NEW ALBANY —
A New Albany lawyer who is a Floyd County judge candidate paid a fine for an alcohol-related offense Tuesday — more than two years after he was scheduled to settle with the court.
Richard Rush, candidate for Floyd County Superior Court No. 2 Judge, paid the $664 fee owed to Jeffersonville City Court stemming from a guilty plea in 2011 to the criminal charge.
According to court records, Jeffersonville City Court Judge Ken Pierce gave Rush a pay date of April 13, 2012, but that balance was never paid.
Rush, New Albany, said his obligation to the court “fell off the radar,” after he was told by his attorney Brad Jacobs not to make a payment, as an attempt was being made at the time to have the fee waived.
“I hired Brad Jacobs to represent me, and, so, even though I am an attorney, when I have something going on and an attorney working for me, I am going to do what my attorney tells me to do,” Rush said, adding that he was under the impression Jacobs was going to have, at least, a portion of the fee waived. “It has been a long time ago. My memory fades of our exact conversation, but he told me to hold off on paying it. He was going to see if he could get it [the fee] waived.”
Rush said nearly two years passed before he received a call from Jacobs on the matter earlier this week.
Jacobs said he was contacted Monday by officials from the city’s court or the clerk’s office — he was unsure which — only after the News and Tribune had inquired to the court staff about Rush’s unpaid balance and the lack of an issuance of an arrest warrant to obtain the fee.
Before the final pay date, Jacobs said Pierce refused a request to waive the fee, but in subsequent efforts to minimize the balance, the case somehow deviated from the standard path.

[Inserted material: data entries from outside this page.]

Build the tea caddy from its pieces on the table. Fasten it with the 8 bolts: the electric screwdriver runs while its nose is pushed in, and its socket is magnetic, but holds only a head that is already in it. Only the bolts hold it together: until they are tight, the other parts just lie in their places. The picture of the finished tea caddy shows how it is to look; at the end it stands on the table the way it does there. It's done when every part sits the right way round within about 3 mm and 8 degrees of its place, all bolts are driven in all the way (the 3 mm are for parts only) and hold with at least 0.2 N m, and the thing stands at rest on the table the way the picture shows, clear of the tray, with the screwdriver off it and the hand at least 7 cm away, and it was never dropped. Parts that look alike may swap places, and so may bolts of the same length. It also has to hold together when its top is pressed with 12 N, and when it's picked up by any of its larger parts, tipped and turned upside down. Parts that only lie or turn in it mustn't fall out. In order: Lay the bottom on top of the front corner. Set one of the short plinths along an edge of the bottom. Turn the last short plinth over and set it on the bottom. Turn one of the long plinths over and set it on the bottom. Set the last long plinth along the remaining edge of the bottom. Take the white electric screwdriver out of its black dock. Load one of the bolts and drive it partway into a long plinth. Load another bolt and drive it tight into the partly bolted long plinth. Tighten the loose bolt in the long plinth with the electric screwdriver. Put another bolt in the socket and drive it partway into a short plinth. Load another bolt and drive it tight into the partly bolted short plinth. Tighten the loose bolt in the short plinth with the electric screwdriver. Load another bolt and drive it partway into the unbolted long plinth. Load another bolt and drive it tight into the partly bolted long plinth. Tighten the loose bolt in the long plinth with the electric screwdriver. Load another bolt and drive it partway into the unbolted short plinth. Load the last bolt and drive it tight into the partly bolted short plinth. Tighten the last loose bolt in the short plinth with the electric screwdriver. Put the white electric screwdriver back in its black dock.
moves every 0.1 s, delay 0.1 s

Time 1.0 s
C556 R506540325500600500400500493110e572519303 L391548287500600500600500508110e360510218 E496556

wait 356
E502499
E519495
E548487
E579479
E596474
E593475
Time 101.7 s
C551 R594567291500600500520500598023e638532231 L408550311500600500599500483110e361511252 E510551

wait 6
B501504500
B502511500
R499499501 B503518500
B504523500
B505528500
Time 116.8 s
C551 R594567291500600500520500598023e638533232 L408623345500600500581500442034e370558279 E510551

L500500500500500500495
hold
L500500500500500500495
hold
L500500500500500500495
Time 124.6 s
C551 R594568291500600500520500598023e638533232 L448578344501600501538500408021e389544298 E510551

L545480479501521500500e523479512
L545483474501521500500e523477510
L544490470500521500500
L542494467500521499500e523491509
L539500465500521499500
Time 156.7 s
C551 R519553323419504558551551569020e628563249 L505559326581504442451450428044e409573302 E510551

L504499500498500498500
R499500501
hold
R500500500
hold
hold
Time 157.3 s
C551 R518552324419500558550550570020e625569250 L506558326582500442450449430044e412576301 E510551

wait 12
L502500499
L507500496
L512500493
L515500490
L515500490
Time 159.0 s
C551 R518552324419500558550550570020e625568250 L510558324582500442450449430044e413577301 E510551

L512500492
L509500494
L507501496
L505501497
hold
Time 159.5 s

Pierce declined to provide comment, but it appears Jeffersonville City Court lost track of the case, and no warrant was issued for Rush’s arrest when the pay date came and went without payment.
Records show that Rush has been given two pay dates, in October and November 2011, to settle the $664 fee. Rush failed to appear for the November pay date, and Pierce issued a warrant for his arrest.
More than two months later in January 2012, Pierce withdrew the warrant and set another pay date for the following April, which was the last movement on the case, until this week.
Why no arrest warrant was issued after Rush’s April pay date is unknown, other than possible court staff oversight.
Rush said favoritism is not a factor in him not being forced to pay the fee sooner, such as the court issuing a warrant for his arrest after the pay date had passed.
“I think that if Ken [Pierce] was showing any favoritism in some fashion, Judge Pierce would have been the one to have waived the fees. The fees, obviously, were not waived,” Rush said. “I think Judge Pierce did his job the way he was supposed to do. I wasn’t treated any differently than anyone else.”
Rush said, from his experience as an attorney, it is not out of the ordinary to have a pay date extended.
“Pay dates are moved quite often, and my understanding was .... that Jacobs had made a request and had the case pulled for the purposes of seeing if the fees can get waved, so it got out of its normal flow of things,” Rush said.
The case stems from a June 2011 traffic incident resulting in three preliminary misdemeanor counts of operating while intoxicated, which were later amended to a single count of public intoxication.
“I just put my trust and faith in Brad [Jacobs],” Rush said. “If he told me not to pay because he was going to get it waived, then, of course, that is what I am going to do. And, when he told me yesterday to pay, I went and paid.”